The MSI-L subset does not show distinct clinical, morphological, or molecular differences from the remaining MSS cancers (i.e., not of the magnitude of those distinguishing MSI-H from non-MSI-H colorectal cancers). Nevertheless, certain molecular features are distributed on a nonrandom basis within the non-MSI-H subset of colorectal cancers. Two studies, including that of Laiho et al., provide evidence that MSI-L status is distributed nonrandomly (1 , 5) . The study by Halford et al. (5) distinguished within the non-MSI-H group a "super-MSI-L" group, a "super-stable" group, and an intermediate group with very mild background MSI. The distinction between the intermediate group and the super-stable group is obscured in the study of Laiho et al. by the use of very numerous, relatively stable markers.
Nonrandomly distributed features among non-MSI-H cancers include K-ras mutation (4 , 6 , 7) , DNA methylation (8) , and chromosomal alterations as shown by comparative genomic hybridization (9) . Furthermore, some of these features show patterns of cosegregation.

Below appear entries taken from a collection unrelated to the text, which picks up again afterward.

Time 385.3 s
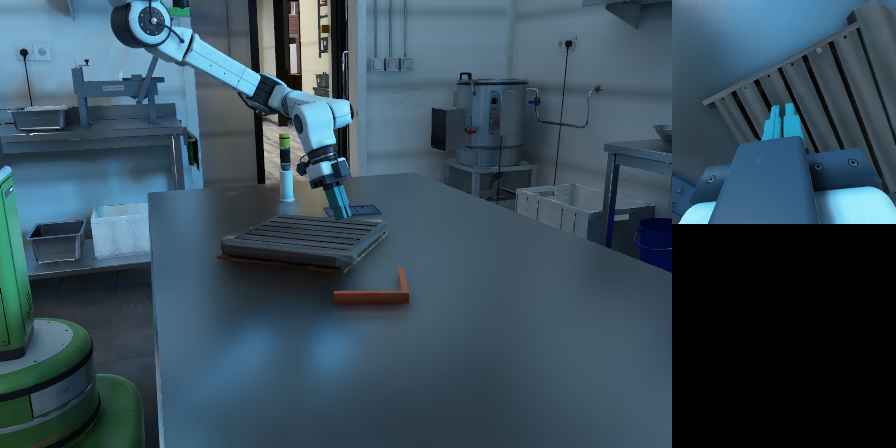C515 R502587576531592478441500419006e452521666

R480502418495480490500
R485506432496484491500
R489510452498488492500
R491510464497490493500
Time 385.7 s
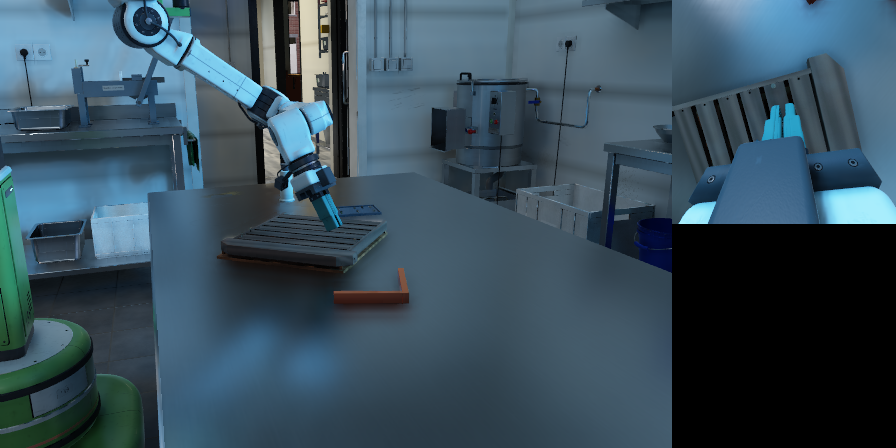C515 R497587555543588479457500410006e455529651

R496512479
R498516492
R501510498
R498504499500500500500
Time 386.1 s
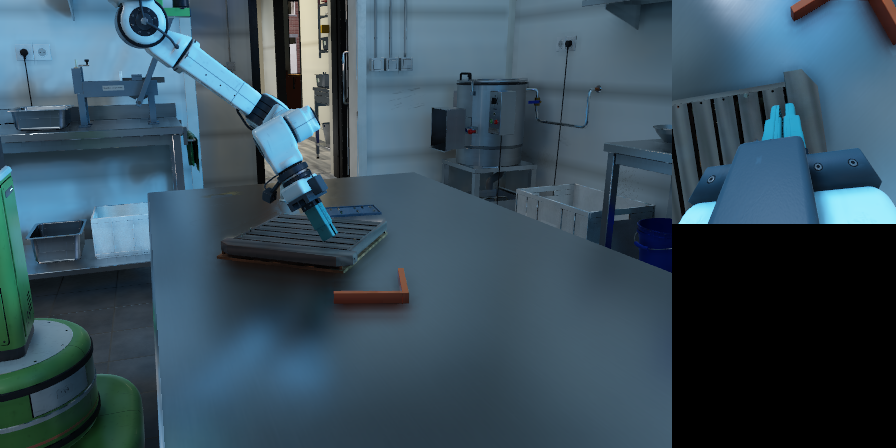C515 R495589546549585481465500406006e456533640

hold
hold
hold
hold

Relatively high frequencies of K-ras mutation (90%) have been found in non-MSI-H cancers with the CpG island methylator phenotype (8) . G to A mutation in K-ras has been associated with methylation of the DNA repair gene MGMT (10) . The overall frequency of K-ras mutation in colorectal cancer is approximately 35%. A relatively high frequency of K-ras mutation in MSI-L versus MSS cancers has been demonstrated in three independent studies: 11 (50%) of 22 versus 24 (30%) of 79 (6) , 19 (50%) of 38 versus 13 (27%) of 48 (4) , and 12 (41%) of 29 versus 14 (18%) of 77, respectively (7) . One study failed to show a difference in the frequency of K-ras mutation in MSI-L versus MSS cancer, but this study also showed an unusually high frequency of K-ras mutation in MSI-H cancer (11) . This is probably explained by incorrect assignment of some MSI-L cancers within the MSI-H subset (through overdependence on the finding of instability limited to non-mononucleotide markers). The study by Gebert et al. (12) included only 79 colorectal cancers with no enrichment of MSI-L cases. An extremely low frequency of K-ras mutation (10%) was found in the super-stable subset as defined by Halford et al. (5) .
Laiho et al. (1) claim that the overall mutation rate in MSI-L cancers is equivalent to normal human fibroblasts and that, therefore, microsatellite mutation would accumulate merely on a stochastic basis. However, Laiho et al. provide no explanation for the considerably higher mutation rate demonstrated in selected markers for the MSI-L trait and, therefore, incorporated into the National Cancer Institute reference panel. It is reasonable to postulate that a DNA repair defect does underlie the small super-MSI-L subset and that this defect is associated with the methylation of DNA repair genes such as MGMT (13) . The mechanism in the case of MGMT silencing may be very simple. Inactivation of MGMT would result in methylG:T mismatches that are known to be recognized and repaired by the DNA mismatch repair system (14) . Excessive production of methylG:T mismatches may increase the probability of errors during DNA resynthesis that escape the mismatch repair system. An association between MGMT methylation and MSI-L status is, in fact, suggested in the study of Laiho et al. (1) , although the finding is difficult to interpret for the reasons stated above. Such a DNA repair defect is "subtle" only insofar as the production of genetic instability is secondary to the generation of excess mismatches as opposed to being the direct result of DNA mismatch repair deficiency.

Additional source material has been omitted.